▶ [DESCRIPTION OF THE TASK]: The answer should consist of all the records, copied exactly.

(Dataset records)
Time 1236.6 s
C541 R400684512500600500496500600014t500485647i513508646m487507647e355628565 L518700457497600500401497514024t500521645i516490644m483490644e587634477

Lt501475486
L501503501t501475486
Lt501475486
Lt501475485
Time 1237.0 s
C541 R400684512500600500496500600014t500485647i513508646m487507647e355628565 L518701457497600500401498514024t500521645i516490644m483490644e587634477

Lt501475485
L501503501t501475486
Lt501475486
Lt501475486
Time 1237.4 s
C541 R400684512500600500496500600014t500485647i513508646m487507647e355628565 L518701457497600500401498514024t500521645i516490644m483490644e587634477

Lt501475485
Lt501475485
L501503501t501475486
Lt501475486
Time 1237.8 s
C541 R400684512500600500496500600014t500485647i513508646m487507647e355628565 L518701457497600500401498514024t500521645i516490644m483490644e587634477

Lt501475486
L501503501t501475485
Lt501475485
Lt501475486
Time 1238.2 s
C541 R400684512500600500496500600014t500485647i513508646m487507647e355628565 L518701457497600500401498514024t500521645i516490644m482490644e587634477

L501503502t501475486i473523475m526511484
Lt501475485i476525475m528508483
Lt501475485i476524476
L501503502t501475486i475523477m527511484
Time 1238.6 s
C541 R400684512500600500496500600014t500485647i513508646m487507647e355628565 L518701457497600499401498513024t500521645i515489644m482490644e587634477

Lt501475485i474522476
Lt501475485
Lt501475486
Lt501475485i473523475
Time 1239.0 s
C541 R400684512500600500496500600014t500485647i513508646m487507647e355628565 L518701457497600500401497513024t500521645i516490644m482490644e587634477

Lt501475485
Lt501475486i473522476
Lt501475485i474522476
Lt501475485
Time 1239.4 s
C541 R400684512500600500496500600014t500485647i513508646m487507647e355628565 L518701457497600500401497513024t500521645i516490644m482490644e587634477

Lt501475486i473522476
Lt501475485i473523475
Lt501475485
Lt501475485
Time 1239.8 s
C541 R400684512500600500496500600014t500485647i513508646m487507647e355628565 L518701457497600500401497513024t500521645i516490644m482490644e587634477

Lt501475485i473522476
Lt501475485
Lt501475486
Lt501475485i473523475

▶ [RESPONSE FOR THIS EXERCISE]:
Time 1236.6 s
C541 R400684512500600500496500600014t500485647i513508646m487507647e355628565 L518700457497600500401497514024t500521645i516490644m483490644e587634477

Lt501475486
L501503501t501475486
Lt501475486
Lt501475485
Time 1237.0 s
C541 R400684512500600500496500600014t500485647i513508646m487507647e355628565 L518701457497600500401498514024t500521645i516490644m483490644e587634477

Lt501475485
L501503501t501475486
Lt501475486
Lt501475486
Time 1237.4 s
C541 R400684512500600500496500600014t500485647i513508646m487507647e355628565 L518701457497600500401498514024t500521645i516490644m483490644e587634477

Lt501475485
Lt501475485
L501503501t501475486
Lt501475486
Time 1237.8 s
C541 R400684512500600500496500600014t500485647i513508646m487507647e355628565 L518701457497600500401498514024t500521645i516490644m483490644e587634477

Lt501475486
L501503501t501475485
Lt501475485
Lt501475486
Time 1238.2 s
C541 R400684512500600500496500600014t500485647i513508646m487507647e355628565 L518701457497600500401498514024t500521645i516490644m482490644e587634477

L501503502t501475486i473523475m526511484
Lt501475485i476525475m528508483
Lt501475485i476524476
L501503502t501475486i475523477m527511484
Time 1238.6 s
C541 R400684512500600500496500600014t500485647i513508646m487507647e355628565 L518701457497600499401498513024t500521645i515489644m482490644e587634477

Lt501475485i474522476
Lt501475485
Lt501475486
Lt501475485i473523475
Time 1239.0 s
C541 R400684512500600500496500600014t500485647i513508646m487507647e355628565 L518701457497600500401497513024t500521645i516490644m482490644e587634477

Lt501475485
Lt501475486i473522476
Lt501475485i474522476
Lt501475485
Time 1239.4 s
C541 R400684512500600500496500600014t500485647i513508646m487507647e355628565 L518701457497600500401497513024t500521645i516490644m482490644e587634477

Lt501475486i473522476
Lt501475485i473523475
Lt501475485
Lt501475485
Time 1239.8 s
C541 R400684512500600500496500600014t500485647i513508646m487507647e355628565 L518701457497600500401497513024t500521645i516490644m482490644e587634477

Lt501475485i473522476
Lt501475485
Lt501475486
Lt501475485i473523475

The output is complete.